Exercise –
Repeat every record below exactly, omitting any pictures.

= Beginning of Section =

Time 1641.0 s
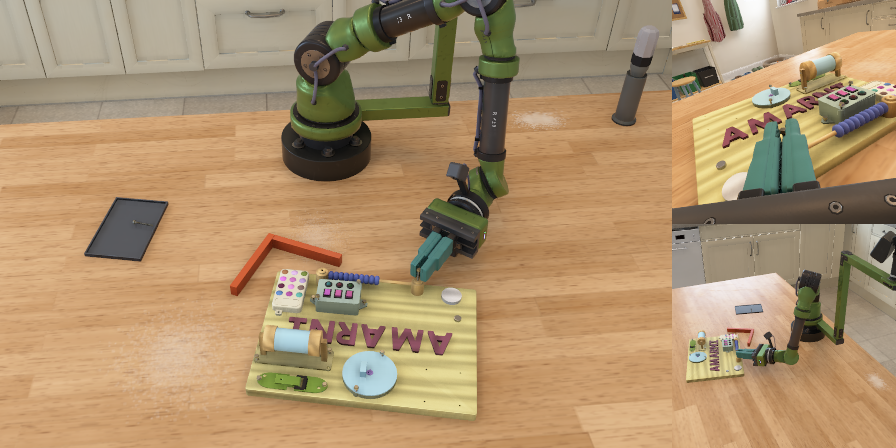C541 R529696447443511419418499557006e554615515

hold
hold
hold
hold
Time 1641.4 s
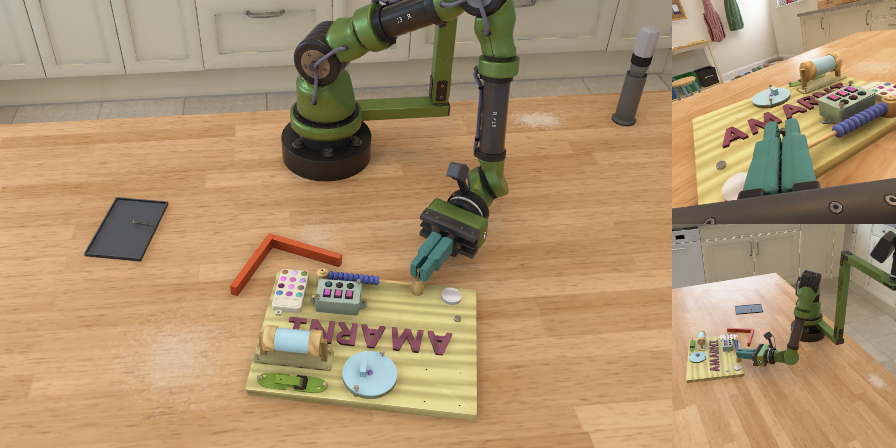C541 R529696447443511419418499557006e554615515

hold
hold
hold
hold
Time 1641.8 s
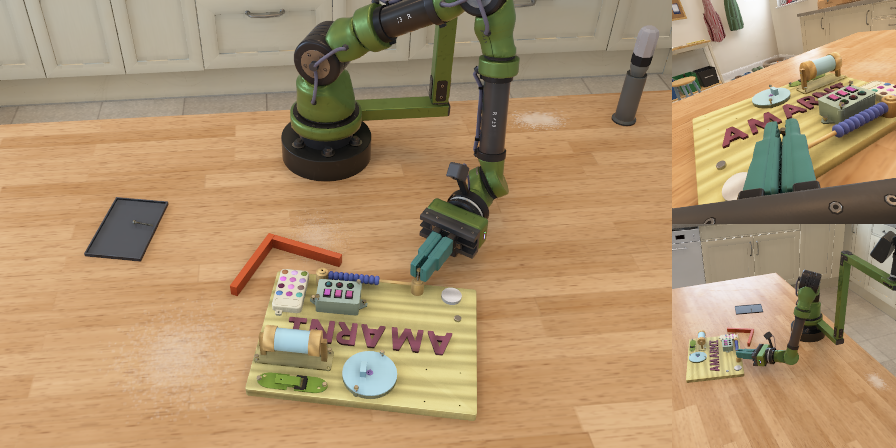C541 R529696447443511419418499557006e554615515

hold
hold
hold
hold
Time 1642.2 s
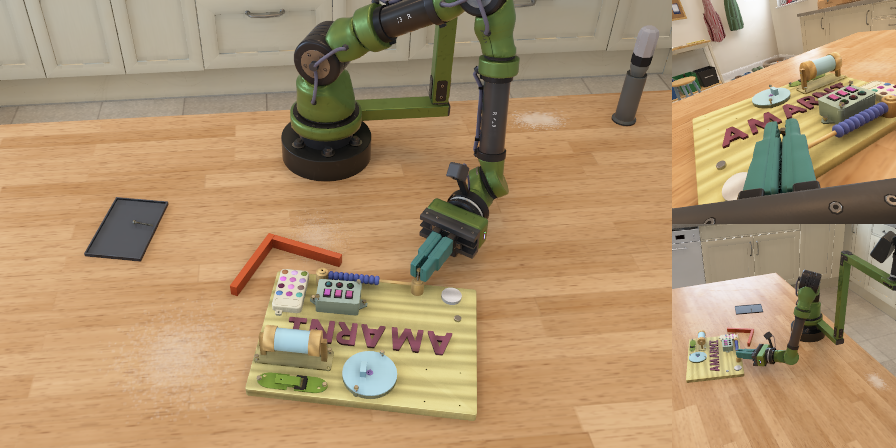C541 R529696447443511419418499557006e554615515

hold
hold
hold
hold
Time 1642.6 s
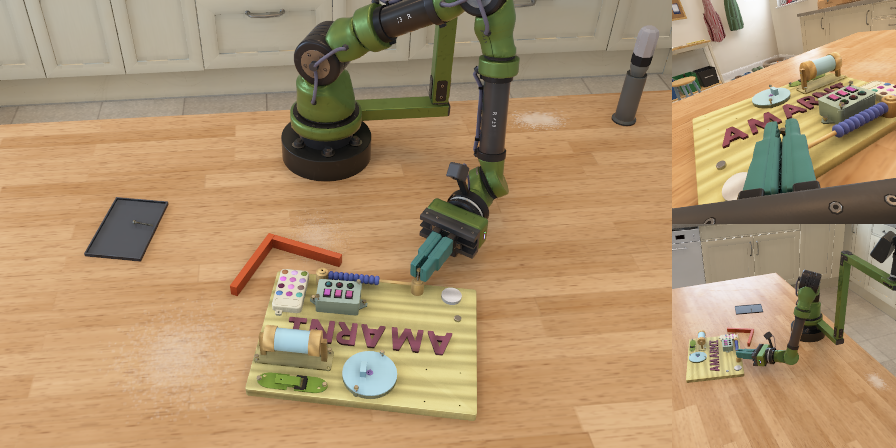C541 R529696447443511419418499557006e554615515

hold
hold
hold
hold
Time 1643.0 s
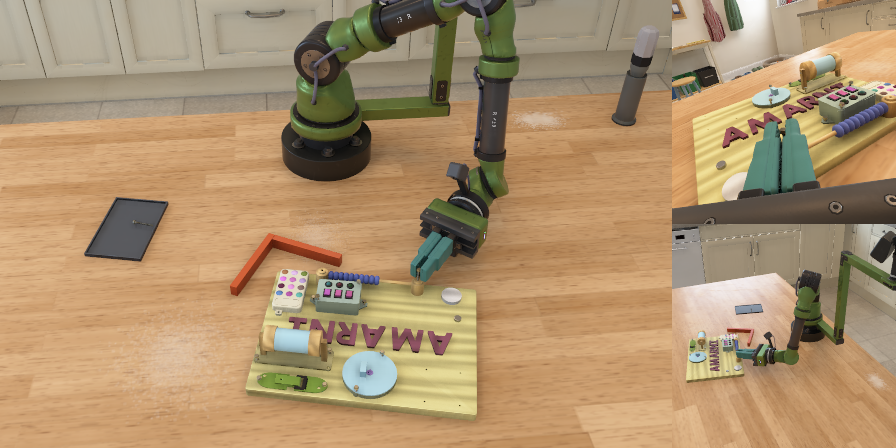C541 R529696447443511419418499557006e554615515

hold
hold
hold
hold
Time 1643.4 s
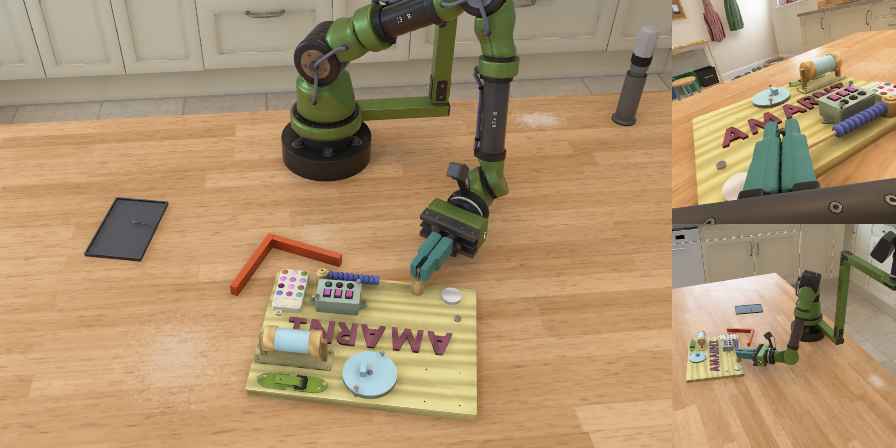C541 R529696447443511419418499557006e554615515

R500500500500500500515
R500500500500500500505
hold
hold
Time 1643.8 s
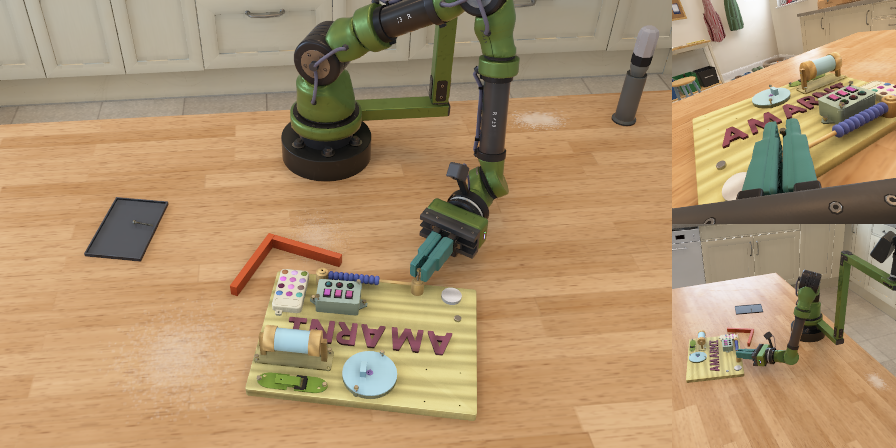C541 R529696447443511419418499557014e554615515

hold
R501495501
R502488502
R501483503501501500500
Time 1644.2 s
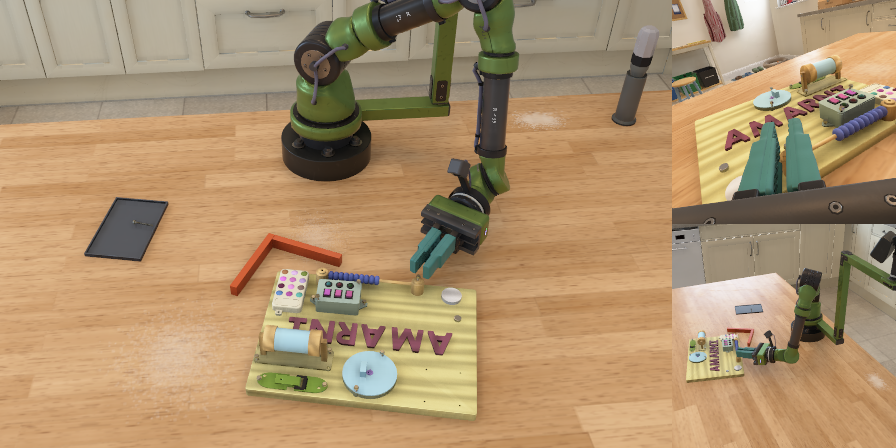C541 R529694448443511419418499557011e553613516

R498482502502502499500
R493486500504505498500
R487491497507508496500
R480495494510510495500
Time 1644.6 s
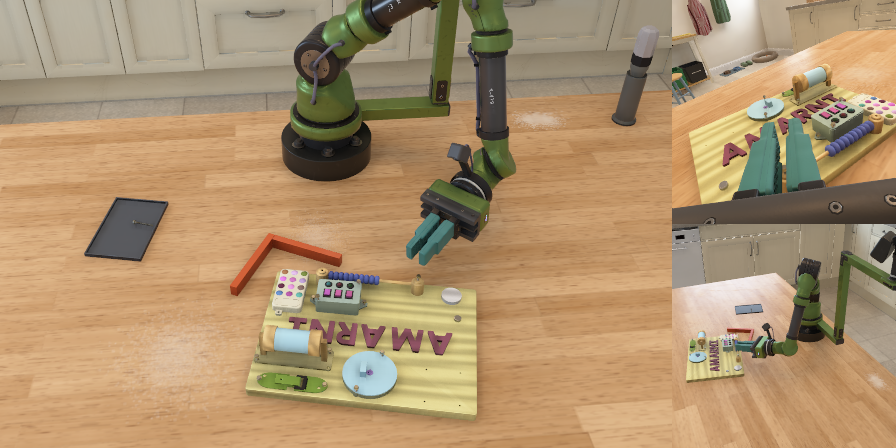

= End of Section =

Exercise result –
Time 1641.0 s
C541 R529696447443511419418499557006e554615515

hold
hold
hold
hold
Time 1641.4 s
C541 R529696447443511419418499557006e554615515

hold
hold
hold
hold
Time 1641.8 s
C541 R529696447443511419418499557006e554615515

hold
hold
hold
hold
Time 1642.2 s
C541 R529696447443511419418499557006e554615515

hold
hold
hold
hold
Time 1642.6 s
C541 R529696447443511419418499557006e554615515

hold
hold
hold
hold
Time 1643.0 s
C541 R529696447443511419418499557006e554615515

hold
hold
hold
hold
Time 1643.4 s
C541 R529696447443511419418499557006e554615515

R500500500500500500515
R500500500500500500505
hold
hold
Time 1643.8 s
C541 R529696447443511419418499557014e554615515

hold
R501495501
R502488502
R501483503501501500500
Time 1644.2 s
C541 R529694448443511419418499557011e553613516

R498482502502502499500
R493486500504505498500
R487491497507508496500
R480495494510510495500
Time 1644.6 s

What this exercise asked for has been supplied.